EMPTY CHRISTMAS TREE
I've been kind of annoyed at our lack of decorating -- I mean, we've been in our house since April and still have only 1 picture on the wall. We have a ton of boxes still in the garage. So when Christmas season rolled around, I was hoping we would get our act together -- we intended to put up the tree Thanksgiving weekend, but it didn't get up until Dec. 7th, and we only had like 7 ornaments to put on it. In the past week I've bought about 13 ornaments so now we're up to like 20. The tree is in the corner of the dining room, behind the table, and really we can only decorate the top half anyway (so Jake can't take the ornaments down), but it bothers me that we have NO decorations, and really no money to put into any and no time to do it anyway. I did find our stockings and put them up on the top of the entertainment center (no mantle at our house), and pulled out the Picture People pic from last year of 3 month old Jake in the stocking (SO CUTE!) Lou says not to worry about the ornaments because it's something you gradually build, buying a few every year, and I guess he's right but I'm just not feeling very festive! I want lights and wreaths and red bows and the works, but he doesn't want any of that. Next year we are putting up outside Christmas lights if I have to get on a ladder and do it myself!!! (Does it seem to anyone else that the span between Thanksgiving and Christmas gets shorter and shorter every year? It seemed like a lifetime to me when I was younger, and now there's no time at all to get things done!!!)

PIANO RECITAL
I spent this week's piano lessons getting the kiddos ready for the Christmas recital, which will be Sunday.
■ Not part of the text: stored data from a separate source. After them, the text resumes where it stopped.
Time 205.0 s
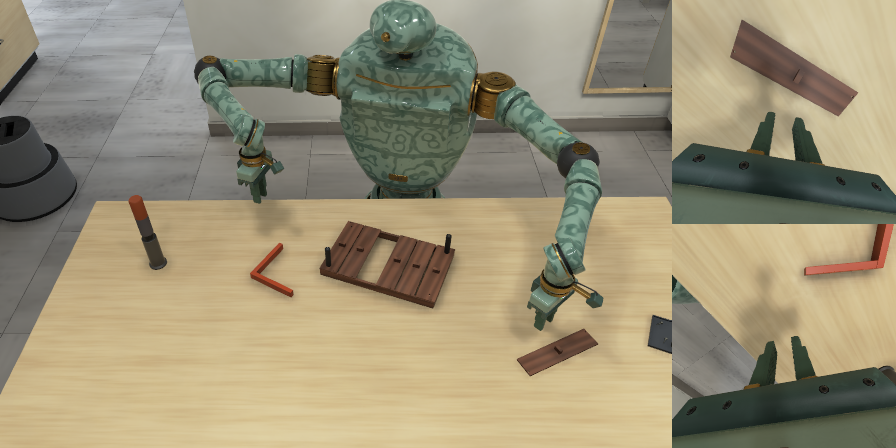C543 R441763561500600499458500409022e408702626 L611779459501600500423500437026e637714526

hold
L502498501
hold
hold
Evie just started lessons, so she is going to play 2 songs on the violin, which she's been learning for a while (but not from me). Alexis has been taking for 5 weeks and is playing 4 songs, Margie and Noel have been taking lessons about 2 years and are each playing 4 songs. It'll be a lot of fun and hopefully low stress and enjoyable for the kids. Shoot, I have to type up the recital program before the end of the day! Gotta go -- I just wanted to get a post up before the weekend, so hello to everyone, happy holidays, and TTM!

Jen

P.S. CONGRATS TO KELLY!!! On the birth of her new baby, Austin Daivd. There is a link to the birth announcement page I made for her on my TTM board. She has been anxious for Austin to get here and we are all so happy for her and big brother Nathan!!!